Brahimi has much experience when it comes to thorny issues, and is known for his patience and perseverance in his maneuvers between conflicting parties, but he will find the Syrian crisis to be a much harder test than any of the previous crises he has mediated or acted in. The furor over his recent statements is only a small sample of what he will face in the days to come. Yet this reality is not lost on the discerning Brahimi, and he has acknowledged that divisions within the Security Council thwarted Kofi Annan’s previous efforts, and that his first task is to overcome these divisions, saying: “The problem is not what I can do differently, it is how others are going to behave differently”. This may be part of the diagnosis of the problem, but it certainly does not offer a solution to the dilemma of overcoming these divisions, nor does Brahimi put forward a vision of how he can make “others” behave differently. The divisions within the Security Council are at their peak, especially between Russia and China on the one hand, and the US, France and Britain on the other. These differences make it seem like the world has returned to the Cold War. The Russians and Chinese believe that the West is imposing its own solutions and models, passing these through Security Council resolutions, and that this could set a precedent for other areas and conflicts, including those within the Russian and Chinese domain. This was expressed by the Russian Foreign Minister Sergey Lavrov, who said that the outcome [of the Syrian crisis] will impact how future conflicts will be resolved; “either following the UN Charter, or democracy by bombs”, as he put it. Yet the real problem is that everyone is using the UN Charter for their own purposes and objectives, and the demands of the people are becoming less significant in the face of states’ calculations and their interests, and modern history offers us many examples of this. As for the talk about “democracy by bombs”, this avoids the plain truth, namely that the revolutions begin peacefully and only become militarized after tyrannical regimes resort to bloody repression, and external interests and calculations interfere with internal movements.

The Syrian crisis offers an example of this and more; it is not only intertwined with conflicting international calculations, it also overlaps with regional conflicts and internal complexities and sensitivities, and the regime is prepared to use extreme levels of violence to cling onto power.
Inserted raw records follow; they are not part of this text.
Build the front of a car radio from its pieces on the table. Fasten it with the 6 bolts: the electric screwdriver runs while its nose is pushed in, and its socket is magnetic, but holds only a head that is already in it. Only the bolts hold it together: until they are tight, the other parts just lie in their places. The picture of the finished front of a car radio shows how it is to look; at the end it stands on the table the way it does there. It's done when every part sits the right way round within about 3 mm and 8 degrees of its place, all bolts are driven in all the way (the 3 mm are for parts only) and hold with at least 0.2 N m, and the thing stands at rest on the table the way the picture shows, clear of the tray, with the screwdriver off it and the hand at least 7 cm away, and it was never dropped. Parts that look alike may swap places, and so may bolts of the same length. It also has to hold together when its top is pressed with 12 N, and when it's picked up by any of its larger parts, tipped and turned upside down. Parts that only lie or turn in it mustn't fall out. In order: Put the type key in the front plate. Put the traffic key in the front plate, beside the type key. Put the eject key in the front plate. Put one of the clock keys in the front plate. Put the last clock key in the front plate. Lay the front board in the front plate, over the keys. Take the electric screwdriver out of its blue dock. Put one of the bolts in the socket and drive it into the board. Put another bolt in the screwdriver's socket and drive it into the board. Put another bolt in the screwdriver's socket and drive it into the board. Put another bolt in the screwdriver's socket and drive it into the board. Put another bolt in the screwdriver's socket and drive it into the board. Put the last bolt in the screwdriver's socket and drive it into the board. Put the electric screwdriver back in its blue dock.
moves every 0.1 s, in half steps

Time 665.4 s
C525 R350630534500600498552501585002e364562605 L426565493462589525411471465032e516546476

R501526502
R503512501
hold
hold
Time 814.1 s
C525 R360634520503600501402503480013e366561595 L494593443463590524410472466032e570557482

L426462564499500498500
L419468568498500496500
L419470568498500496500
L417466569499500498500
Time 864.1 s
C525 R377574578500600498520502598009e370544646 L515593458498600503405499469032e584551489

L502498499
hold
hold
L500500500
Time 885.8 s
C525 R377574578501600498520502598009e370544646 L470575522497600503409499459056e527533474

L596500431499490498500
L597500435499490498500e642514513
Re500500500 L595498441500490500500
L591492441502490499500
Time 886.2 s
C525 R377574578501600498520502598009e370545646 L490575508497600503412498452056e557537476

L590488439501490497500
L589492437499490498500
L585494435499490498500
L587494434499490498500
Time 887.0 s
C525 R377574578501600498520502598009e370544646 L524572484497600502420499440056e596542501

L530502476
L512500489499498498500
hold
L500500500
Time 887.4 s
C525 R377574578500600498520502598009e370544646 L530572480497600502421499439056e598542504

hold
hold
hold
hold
This is the atmosphere that thwarted Annan’s mission and this is what Brahimi faces in the days ahead, whilst the suffering of the Syrian people continues to escalate. But the difficult question is should the new envoy pull out?
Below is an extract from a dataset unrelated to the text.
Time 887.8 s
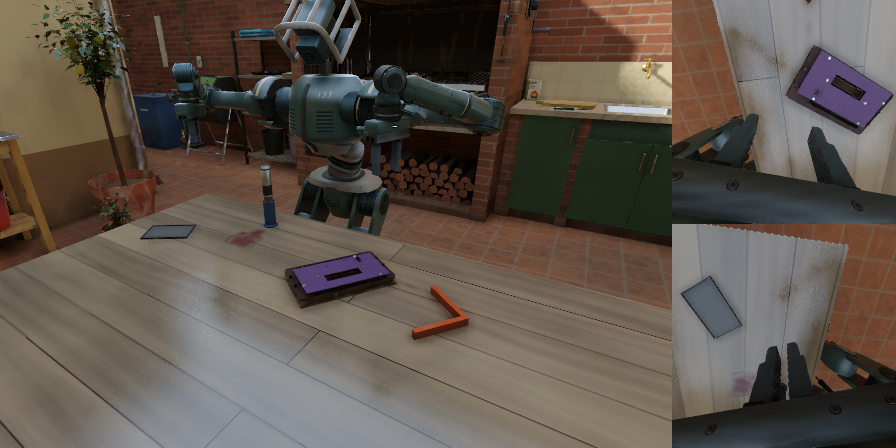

Despite all the reservations, Brahimi’s withdrawal would mean leaving the arena free of any sound other than the noise of gunfire and the groans of the victims and the bereaved. It is true that the regime is gradually eroding, and that the opposition is gaining more strategic locations and power, but the military option may not materialize any time soon, especially considering the internal complexities and the external entanglements, which means more suffering for the Syrians and more problems for the country in the future. Thus the window should not be closed on the peaceful solution, however impossible it may seem, even to give al-Assad one last chance to leave safely and spare Syria more bloodshed.